Bonjour les chatons ! J’espère que vous vous portez bien avec la fin d’année qui approche ! Aujourd’hui, je vais vous présenter un classique de la littérature contemporaine française : La vie devant soi de Romain Gary (publié sous le nom Émile Ajar).



Il s’agit incontestablement d’un de mes livres préférés. Il est d’une beauté incomparable. Je l’ai lu pour la première fois en 2016. J’étais en Master 1 et nos professeurs nous donnait plusieurs conseils pour le M2, pour l’avenir et même pour la vie. Vous l’aurez compris, c’est grâce à un de mes professeurs que j’ai découvert « La vie devant soi ». Et quelle découverte!


Nombre d’entre vous peuvent déjà connaitre l’histoire et le dénouement de cette œuvre magistrale de Romain Gary qui a d’ailleurs reçu le prix Goncourt en 1975 et qui a été par la suite adaptée au cinéma en 1977, film dans lequel jouait Simone Signoret.

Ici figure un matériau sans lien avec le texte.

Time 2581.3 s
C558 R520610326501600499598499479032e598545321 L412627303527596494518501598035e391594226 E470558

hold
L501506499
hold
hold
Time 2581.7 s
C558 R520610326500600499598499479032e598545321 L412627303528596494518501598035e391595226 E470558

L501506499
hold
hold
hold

Une autre adaptation italienne beaucoup plus récente (2020) met en scène Sophia Loren et se déroule dans une Italie contemporaine (disponible sur Netflix).

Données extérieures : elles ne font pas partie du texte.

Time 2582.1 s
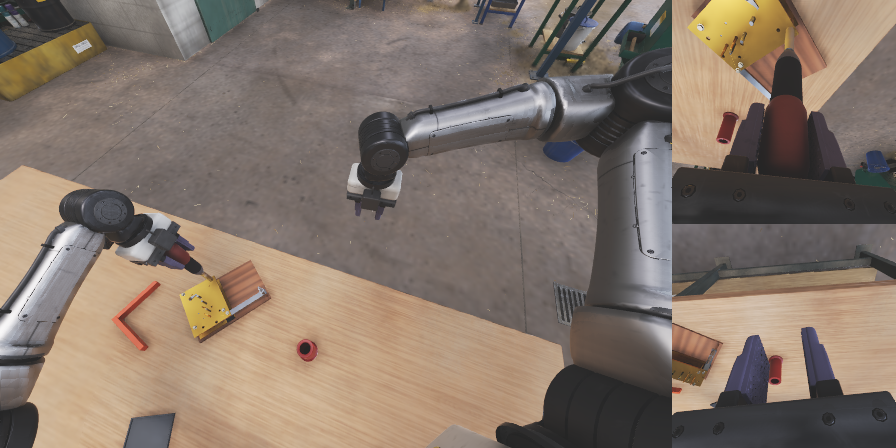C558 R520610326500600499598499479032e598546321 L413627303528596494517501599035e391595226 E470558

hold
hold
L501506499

Madame Rosa, une vieille femme juive qui a été détenue à Auschwitz et qui était une ancienne prostituée, s’occupe des enfants de ses collègues plus jeunes afin de les protéger de l’Assistance publique et des proxénètes. Momo, un de ces jeunes enfants, arabe et musulman, raconte son passage chez madame Rosa et son amour pour elle. Effectivement, bien que Momo soit tout d’abord réticent à rester chez madame Rosa, il apprendra à l’aimer profondément, comme une mère. Madame Rosa se sait proche de la mort et fait promettre à Momo de ne pas la laisser mourir à l’hôpital car elle ne veut pas « vivre de force », promesse qu’il tiendra au-delà de toutes les espérances de la vieille dame.

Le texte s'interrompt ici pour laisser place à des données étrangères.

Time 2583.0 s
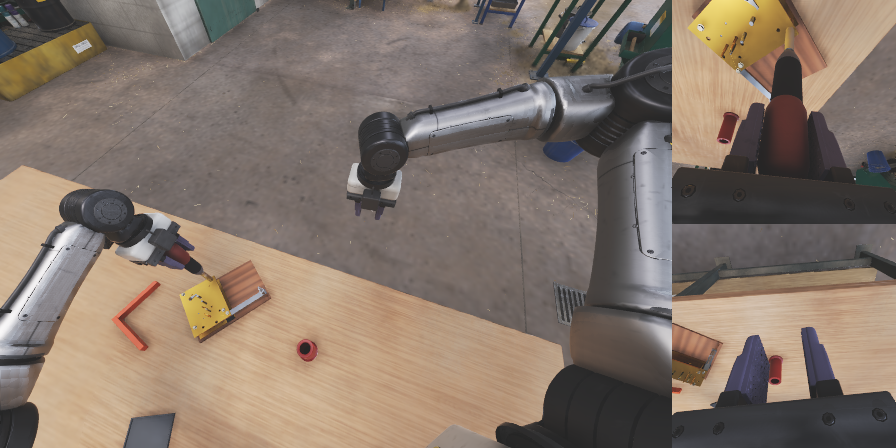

Un autre personnage entre en scène dans ce roman, Monsieur Hamil qui joue le rôle d’un père, ou d’un grand-père, pour Momo. Ce dernier travaille dans la boutique de Monsieur Hamil quelques heures par semaine, et lui pose des questions sur la vie, sur l’amour et sur la mort. Une en particulier m’a particulièrement marquée et fait grandement réfléchir sur le sens que l’on donne à la vie :


« - Monsieur Hamil, est-ce qu’on peut vivre sans amour ? Il n’a pas répondu. (…) - Monsieur Hamil, pourquoi ne me répondez-vous pas ? - Tu es bien jeune, et quand on est très jeune, il y a des choses qu’il vaut mieux ne pas savoir. - Monsieur Hamil, est-ce qu’on peut vivre sans amour ? - Oui, dit-il, et il baissa la tête comme s’il avait honte. Je me suis mis à pleurer. »


Il y a différentes formes d’amour. L’amitié la plus profonde en fait partie. C’est ce sentiment qui unit Madame Rosa et Momo, et ce, jusqu’à la fin. Une amitié qui transcende les âges et les religions, forte, belle, émouvante. Je vous souhaite un jour d’être aimé.e comme Momo a aimé Madame Rosa, d’avoir un ami, un amour, qui vous porte et vous respecte jusqu’à la fin de votre vie.